Do you ever disappoint anyone in your life or ever feel like you are a failure?
Does the feeling of failure make you feel like you are worthless? Or feeling like everything you do ends up being the opposite of trying to make anyone happy. The days you feel good are the days that turn into bad with one negative word coming out of someone’s mouth. Just hearing, “ Why do you do this? Why are you such a disappointment?” End up, turning your good days into your own personal misery. We pity ourselves because we can not make people proud of us on their own because we can never live up to the expectations of what they want us to be. We can never be the PERFECT everyone wants out of us because it does not exist. I feel like such a failure to my family. I try to live up to the expectation of being perfect but when I don’t they make me feel like I am worthless, like I am never good enough for them. I always wonder to myself, “ why am I not good enough?” We have only one step and that is either to fall or to get back up again. I have a question for the people who read this article. What tears do you hold back? What pain? What fears are kept inside? The fears you have inside won’t do you any good if you do not live up to the fear that holds you back from all the accomplishment that life has to offer for you . My fear is that I am scared to be alone but I am scared to disappoint my parents even though everyday I keep doing the same mistake every single time. There are some things in life that we can’t control and that we can’t change but we have to live with. The choice that we have though is to either give up or keep on going. I wanna ask you, What are you gonna believe? Are you gonna believe in yourself? Are you gonna believe everybody’s else's judgement on you? Are you going to believe people when they say you are failure? When somebody puts you down, don’t let them make you feel like you don’t belong or that you disappoint because really you are neither of these things. You are strong within, always remember that. You never have to do this alone, hold onto that person that will keep you up and never let you fall. People never realize the words you say can really break us in the inside. Those words can make us do the unexpected.

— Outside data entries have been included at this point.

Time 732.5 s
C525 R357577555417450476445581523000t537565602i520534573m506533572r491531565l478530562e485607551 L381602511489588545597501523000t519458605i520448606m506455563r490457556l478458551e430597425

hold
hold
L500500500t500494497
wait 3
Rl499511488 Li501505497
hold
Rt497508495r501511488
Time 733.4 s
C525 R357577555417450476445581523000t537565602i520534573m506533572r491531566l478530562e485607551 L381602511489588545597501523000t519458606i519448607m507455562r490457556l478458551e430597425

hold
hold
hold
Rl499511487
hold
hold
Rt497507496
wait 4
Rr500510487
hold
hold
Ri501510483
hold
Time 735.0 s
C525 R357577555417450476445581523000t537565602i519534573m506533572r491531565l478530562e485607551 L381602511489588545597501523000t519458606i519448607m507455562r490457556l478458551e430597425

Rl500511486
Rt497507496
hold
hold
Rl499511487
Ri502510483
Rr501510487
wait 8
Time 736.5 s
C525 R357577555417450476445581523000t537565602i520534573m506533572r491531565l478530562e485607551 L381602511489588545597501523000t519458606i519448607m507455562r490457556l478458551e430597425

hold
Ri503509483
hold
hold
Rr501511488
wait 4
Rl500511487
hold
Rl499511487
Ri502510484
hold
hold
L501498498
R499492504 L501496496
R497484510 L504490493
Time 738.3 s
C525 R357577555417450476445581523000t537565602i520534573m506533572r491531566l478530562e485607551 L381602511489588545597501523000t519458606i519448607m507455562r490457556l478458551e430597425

My mom always expects high of me. Never puts her love before her expectations of her own child. I never get to make the decisions. The teachers that I have never think that I know best. They think whatever they do is the right decision but is it really the right decision? I push people away because when I put my trust in them to let me make my own decisions they never let me do them and they ask me why I always do everything wrong. Why I can never do the most simplest things? Everytime I hear the word disappointment, I feel like every piece of me just breaks away. I don’t mean to disappoint or to be a failure to my family or anyone else, they just never understand the hardships that I do every day to try and do what they want of me. It is hard to please everyone, when you can’t even please yourself. If I showed this to my parents, they would probably think this is stupid but that is because they don’t understand. I hate feeling like I am a failure or a disappointment, I feel like I do not deserve ever to feel this way and you shouldn’t either. You should do what you think is best not what others think because even if they are disappointed in you . That shouldn’t matter because only the way you think of yourself is what matters not the other way around. Remember, don’t ever choose to feel like failure, make yourself feel like a winner in the inside.